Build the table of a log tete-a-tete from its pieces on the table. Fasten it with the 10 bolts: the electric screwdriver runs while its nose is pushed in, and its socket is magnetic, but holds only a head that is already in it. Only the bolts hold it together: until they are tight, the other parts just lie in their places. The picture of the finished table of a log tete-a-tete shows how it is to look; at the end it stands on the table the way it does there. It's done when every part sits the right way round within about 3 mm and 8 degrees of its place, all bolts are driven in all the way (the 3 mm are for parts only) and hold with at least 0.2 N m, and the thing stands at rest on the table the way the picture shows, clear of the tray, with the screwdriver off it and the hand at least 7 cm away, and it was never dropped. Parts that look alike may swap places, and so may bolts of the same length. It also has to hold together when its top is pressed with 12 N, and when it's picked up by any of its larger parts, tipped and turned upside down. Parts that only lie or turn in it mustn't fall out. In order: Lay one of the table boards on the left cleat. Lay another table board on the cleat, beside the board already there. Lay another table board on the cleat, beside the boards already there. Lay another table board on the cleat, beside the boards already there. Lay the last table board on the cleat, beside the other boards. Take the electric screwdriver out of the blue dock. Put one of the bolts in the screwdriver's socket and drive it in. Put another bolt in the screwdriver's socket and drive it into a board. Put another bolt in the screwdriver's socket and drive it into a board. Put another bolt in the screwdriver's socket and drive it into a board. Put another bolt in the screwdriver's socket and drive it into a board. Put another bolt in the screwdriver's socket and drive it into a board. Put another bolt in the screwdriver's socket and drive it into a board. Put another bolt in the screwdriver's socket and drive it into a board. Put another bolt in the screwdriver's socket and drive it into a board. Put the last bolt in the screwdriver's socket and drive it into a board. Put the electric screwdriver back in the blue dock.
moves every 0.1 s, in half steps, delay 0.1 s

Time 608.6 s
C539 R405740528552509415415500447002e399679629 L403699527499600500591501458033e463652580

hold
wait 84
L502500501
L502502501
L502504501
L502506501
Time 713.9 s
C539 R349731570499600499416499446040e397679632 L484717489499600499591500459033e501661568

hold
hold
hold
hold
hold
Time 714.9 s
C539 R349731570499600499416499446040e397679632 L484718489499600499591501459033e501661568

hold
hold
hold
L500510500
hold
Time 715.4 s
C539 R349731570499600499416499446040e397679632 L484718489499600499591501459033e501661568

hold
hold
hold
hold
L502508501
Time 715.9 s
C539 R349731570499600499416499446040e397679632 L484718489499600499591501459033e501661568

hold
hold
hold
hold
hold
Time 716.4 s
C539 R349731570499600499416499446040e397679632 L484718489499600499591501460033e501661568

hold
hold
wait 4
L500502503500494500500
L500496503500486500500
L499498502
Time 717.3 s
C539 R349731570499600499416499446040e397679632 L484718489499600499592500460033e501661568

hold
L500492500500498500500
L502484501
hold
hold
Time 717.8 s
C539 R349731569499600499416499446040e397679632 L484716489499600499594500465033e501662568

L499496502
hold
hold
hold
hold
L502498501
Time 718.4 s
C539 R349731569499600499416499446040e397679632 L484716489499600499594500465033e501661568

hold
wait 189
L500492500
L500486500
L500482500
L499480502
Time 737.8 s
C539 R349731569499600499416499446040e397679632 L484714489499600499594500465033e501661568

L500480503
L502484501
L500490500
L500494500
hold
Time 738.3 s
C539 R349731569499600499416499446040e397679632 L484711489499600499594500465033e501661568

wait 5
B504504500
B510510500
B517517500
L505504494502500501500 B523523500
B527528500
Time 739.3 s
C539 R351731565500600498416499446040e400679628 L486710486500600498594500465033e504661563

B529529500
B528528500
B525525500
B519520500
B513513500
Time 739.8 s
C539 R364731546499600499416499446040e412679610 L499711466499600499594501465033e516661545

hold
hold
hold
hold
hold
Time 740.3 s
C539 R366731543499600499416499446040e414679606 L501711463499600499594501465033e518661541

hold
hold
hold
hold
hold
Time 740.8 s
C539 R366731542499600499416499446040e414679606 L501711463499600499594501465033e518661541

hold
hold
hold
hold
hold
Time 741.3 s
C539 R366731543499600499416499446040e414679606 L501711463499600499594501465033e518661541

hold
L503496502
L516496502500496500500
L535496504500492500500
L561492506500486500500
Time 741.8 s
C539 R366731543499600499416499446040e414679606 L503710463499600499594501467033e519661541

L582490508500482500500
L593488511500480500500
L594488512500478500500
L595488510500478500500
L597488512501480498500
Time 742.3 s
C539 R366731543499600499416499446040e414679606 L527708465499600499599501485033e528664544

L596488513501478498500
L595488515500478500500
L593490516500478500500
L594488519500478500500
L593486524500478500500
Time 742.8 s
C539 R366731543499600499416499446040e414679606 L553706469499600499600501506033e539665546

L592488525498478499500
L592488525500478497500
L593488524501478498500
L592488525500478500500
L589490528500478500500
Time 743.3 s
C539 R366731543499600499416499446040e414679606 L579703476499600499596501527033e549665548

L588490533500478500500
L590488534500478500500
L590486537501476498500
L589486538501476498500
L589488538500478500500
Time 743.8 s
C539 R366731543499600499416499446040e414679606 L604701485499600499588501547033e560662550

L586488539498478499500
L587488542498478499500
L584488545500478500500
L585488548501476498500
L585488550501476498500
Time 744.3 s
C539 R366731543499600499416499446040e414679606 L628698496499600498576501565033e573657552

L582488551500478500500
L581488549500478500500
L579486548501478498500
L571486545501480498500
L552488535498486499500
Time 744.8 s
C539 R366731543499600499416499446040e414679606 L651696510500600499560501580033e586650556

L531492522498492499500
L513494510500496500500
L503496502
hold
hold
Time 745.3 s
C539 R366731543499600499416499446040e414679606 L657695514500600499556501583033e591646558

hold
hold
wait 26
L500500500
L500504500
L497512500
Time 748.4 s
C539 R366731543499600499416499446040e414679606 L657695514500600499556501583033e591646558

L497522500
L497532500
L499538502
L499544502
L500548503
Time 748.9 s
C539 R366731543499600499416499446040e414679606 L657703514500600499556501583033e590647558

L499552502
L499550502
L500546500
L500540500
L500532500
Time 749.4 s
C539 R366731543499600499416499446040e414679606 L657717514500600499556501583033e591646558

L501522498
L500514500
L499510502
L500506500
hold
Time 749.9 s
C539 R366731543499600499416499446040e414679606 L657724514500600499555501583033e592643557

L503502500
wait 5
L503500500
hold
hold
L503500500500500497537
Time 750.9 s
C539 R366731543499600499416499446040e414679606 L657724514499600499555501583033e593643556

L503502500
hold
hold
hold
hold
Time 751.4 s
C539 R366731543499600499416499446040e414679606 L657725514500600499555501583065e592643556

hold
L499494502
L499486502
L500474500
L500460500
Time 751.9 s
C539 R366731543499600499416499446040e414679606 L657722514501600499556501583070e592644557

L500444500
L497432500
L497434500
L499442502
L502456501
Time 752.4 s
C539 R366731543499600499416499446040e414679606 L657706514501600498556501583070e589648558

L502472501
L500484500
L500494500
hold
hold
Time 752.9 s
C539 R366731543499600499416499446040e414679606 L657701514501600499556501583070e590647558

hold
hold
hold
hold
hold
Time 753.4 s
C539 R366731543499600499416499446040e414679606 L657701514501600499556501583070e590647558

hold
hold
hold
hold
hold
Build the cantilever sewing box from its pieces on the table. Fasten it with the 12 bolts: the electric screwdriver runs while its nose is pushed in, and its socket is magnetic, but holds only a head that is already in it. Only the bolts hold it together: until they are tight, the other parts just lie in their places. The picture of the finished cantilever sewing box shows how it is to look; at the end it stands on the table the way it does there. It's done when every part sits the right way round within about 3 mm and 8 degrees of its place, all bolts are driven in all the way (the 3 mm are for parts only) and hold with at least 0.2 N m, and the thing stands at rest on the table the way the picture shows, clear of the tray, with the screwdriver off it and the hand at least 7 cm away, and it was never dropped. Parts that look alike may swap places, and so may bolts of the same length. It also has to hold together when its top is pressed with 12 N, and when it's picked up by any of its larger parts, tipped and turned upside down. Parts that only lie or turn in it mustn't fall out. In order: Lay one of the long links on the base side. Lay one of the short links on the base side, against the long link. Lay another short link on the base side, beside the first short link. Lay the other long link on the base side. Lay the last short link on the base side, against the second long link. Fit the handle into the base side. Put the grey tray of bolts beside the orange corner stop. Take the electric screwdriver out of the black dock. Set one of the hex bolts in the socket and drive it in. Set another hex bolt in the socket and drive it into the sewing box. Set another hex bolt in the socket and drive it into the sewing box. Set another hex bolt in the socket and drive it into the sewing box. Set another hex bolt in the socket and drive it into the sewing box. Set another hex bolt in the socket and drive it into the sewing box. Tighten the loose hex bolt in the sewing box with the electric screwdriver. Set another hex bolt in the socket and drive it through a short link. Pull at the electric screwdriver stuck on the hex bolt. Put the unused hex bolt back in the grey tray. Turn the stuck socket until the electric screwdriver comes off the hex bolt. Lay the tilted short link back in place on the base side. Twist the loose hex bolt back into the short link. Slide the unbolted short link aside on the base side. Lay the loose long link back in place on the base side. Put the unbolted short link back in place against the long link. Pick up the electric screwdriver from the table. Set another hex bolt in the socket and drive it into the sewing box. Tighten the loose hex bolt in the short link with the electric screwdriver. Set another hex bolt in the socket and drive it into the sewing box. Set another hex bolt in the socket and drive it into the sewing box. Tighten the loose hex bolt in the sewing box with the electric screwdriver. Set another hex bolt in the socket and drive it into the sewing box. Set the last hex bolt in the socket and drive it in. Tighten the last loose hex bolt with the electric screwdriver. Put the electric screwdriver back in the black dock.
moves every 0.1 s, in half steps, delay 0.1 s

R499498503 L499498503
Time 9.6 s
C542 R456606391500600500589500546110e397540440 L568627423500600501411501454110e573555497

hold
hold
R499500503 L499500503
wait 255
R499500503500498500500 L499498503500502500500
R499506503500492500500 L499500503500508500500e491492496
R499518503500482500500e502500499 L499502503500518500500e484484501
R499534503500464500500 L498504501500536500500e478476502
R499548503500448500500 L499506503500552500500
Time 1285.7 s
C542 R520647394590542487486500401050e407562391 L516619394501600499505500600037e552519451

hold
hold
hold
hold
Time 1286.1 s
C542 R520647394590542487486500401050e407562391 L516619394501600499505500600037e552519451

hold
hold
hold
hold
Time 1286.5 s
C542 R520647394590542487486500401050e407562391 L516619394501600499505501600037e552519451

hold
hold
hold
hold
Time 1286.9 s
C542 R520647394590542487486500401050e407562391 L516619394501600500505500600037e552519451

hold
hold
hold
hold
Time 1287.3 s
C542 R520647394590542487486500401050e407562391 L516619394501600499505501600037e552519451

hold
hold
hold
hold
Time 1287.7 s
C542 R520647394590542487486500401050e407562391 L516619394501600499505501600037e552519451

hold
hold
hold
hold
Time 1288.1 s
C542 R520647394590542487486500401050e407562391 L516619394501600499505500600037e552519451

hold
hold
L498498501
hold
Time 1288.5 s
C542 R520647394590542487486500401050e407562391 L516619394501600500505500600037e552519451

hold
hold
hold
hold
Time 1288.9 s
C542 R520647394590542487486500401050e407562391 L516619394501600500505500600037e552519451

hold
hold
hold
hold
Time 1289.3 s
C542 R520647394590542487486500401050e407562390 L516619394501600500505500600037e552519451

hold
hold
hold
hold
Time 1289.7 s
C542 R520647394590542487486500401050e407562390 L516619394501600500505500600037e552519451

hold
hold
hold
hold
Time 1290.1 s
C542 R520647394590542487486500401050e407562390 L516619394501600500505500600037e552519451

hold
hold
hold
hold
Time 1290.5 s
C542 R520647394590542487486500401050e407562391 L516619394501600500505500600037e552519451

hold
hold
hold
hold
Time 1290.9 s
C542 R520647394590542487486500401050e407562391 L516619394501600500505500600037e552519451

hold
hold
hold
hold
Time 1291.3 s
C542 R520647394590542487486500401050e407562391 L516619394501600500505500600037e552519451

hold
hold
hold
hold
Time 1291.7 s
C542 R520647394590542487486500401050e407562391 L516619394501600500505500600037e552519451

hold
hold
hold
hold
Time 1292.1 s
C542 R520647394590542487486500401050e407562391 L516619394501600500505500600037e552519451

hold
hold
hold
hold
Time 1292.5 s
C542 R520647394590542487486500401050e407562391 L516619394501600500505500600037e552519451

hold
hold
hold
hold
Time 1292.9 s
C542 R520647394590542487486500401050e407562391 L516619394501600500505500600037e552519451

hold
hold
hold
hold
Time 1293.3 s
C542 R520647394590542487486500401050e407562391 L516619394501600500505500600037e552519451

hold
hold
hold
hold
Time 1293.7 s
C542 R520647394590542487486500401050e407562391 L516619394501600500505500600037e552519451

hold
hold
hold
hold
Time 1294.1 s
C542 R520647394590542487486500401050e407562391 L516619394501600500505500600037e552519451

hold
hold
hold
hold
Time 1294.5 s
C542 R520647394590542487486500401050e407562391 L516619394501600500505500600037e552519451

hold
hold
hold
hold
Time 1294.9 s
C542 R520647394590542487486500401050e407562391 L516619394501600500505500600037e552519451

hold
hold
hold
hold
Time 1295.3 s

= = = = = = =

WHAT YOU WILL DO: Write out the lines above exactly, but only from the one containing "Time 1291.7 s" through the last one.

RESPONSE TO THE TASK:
Time 1291.7 s
C542 R520647394590542487486500401050e407562391 L516619394501600500505500600037e552519451

hold
hold
hold
hold
Time 1292.1 s
C542 R520647394590542487486500401050e407562391 L516619394501600500505500600037e552519451

hold
hold
hold
hold
Time 1292.5 s
C542 R520647394590542487486500401050e407562391 L516619394501600500505500600037e552519451

hold
hold
hold
hold
Time 1292.9 s
C542 R520647394590542487486500401050e407562391 L516619394501600500505500600037e552519451

hold
hold
hold
hold
Time 1293.3 s
C542 R520647394590542487486500401050e407562391 L516619394501600500505500600037e552519451

hold
hold
hold
hold
Time 1293.7 s
C542 R520647394590542487486500401050e407562391 L516619394501600500505500600037e552519451

hold
hold
hold
hold
Time 1294.1 s
C542 R520647394590542487486500401050e407562391 L516619394501600500505500600037e552519451

hold
hold
hold
hold
Time 1294.5 s
C542 R520647394590542487486500401050e407562391 L516619394501600500505500600037e552519451

hold
hold
hold
hold
Time 1294.9 s
C542 R520647394590542487486500401050e407562391 L516619394501600500505500600037e552519451

hold
hold
hold
hold
Time 1295.3 s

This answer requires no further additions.